I stand there sheepishly at her doorstep. I must keep a reminder to myself why I am here, staring down at her with another cold mask on. I want to leave and chicken out, but I'm not one to chicken.

Holy Hippogriffs, she looked horrible. Well she was still perfectly beautiful to me.

Beautiful. I don't know if you can refrain yourself from thinking that again Severus Snape.

Her hair was a mess, her eyes were red and puffy, overall she looked weak.

And Lily didn't seem like she was in a mood to speak with me. But I needed to talk to her. This was hard for her, having lost her husband and almost losing her child.

Part of me is hating myself for letting this happen. If only I hadn't told the Dark Lord the prophecy, and if only I hadn't become a Death Eater. It was the biggest mistake of my life. If only I hadn't been so obsessed with Dark Arts, it wouldn't have ruined my relationship with Lily, and it wouldn't have ruined the relationship I could have had with her.

But another part of me; and it disgusts me, that I think that I'm happy Potter is dead.

Damn it. That sounded horrible when it's worded that way.

What I'm trying to express is that....she is technically not in a relationship right? She's not physically seeing anyone, though mentally she probably is still with James Potter.....

But Lily, I'm mentally and emotionally with you....since we were like 11 years old no biggie..........

I'm such a sick bastard. I disgust myself. I shouldn't be happy that a person is deceased. I should not be happy, because Lily is obviously very hurt and sad and upset.

Though I am happy that I saw her at the Apothecary. If I hadn't stopped her, she probably would've went home sooner, and if she was at home she could've died.

Lily? Dead?

My broken heart sank to my stomach at the very thought. My insides clenched and I painfully looked at her. She must've noticed the emotion I'm showing on my face, because even she softened too.

"I-I'm sorry about your loss. And everything else too..." I trailed off, hoping that the silence will somehow fill in my blanks.

Lily nodded thoughtfully, and looked away. Her hand wiped her eyes and she flicked them back up to me.

"Thank you." Lily said unsteadily.

Seeing her hurt like this, it hurt me too.

"Um, well I'll just go now-"

"Come in Severus."

"Okay." I may have said that too eagerly and too hurriedly, as if I was expecting her to invite me inside.
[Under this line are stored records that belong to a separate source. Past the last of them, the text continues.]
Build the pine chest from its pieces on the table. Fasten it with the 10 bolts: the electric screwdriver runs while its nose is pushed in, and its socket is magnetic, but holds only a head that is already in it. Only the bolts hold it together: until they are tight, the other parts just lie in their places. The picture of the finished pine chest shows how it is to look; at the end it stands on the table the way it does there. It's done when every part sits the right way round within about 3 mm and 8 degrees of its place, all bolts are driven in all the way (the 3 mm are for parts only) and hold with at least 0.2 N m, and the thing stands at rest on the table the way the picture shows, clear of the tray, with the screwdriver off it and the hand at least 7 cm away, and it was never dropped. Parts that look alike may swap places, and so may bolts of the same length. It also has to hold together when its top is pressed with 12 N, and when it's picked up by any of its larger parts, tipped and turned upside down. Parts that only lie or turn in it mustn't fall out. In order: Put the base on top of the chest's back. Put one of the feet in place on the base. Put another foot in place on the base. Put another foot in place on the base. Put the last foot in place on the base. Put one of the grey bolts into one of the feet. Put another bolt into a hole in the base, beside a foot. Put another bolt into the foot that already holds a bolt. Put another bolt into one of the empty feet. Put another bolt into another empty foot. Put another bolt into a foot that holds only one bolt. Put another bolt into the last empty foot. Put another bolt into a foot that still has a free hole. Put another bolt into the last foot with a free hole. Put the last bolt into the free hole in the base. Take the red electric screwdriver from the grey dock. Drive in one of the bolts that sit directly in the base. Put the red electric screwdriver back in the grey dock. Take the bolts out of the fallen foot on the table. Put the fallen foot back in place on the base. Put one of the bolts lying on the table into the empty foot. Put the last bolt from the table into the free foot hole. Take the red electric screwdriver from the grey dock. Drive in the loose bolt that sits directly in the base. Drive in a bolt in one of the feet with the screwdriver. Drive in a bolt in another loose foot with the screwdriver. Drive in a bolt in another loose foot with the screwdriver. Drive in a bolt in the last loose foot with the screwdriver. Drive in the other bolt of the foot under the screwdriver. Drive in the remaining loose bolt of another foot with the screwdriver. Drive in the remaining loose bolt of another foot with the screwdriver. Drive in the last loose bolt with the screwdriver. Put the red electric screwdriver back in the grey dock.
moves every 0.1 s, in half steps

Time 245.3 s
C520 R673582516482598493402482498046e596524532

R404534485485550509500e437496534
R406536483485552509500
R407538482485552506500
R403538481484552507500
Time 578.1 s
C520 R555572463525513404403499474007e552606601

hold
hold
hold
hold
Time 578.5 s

But I wasn't, at all. I was expecting her to slap me or kick me out or shut me away.

I followed her into her home of Godrics Hollow. Merlin, this is where it all happened. The same house where Potter died. The same Potter who picked on me at Hogwarts. The same Potter who called me Snivellus. The same Potter who gave me my most embarrassing days. The same Potter who had stolen my Lily from me. The same Potter who I've always hated, and I honestly still do.

She ushers for me to sit, so I do just that. I sink down onto a blue sofa, that's facing opposite on the blue sofa she is sitting on. The only thing that is separating us was a mahogany coffee table, that had a toppled over tea cup, with one drop of tea dropping to indicate one second.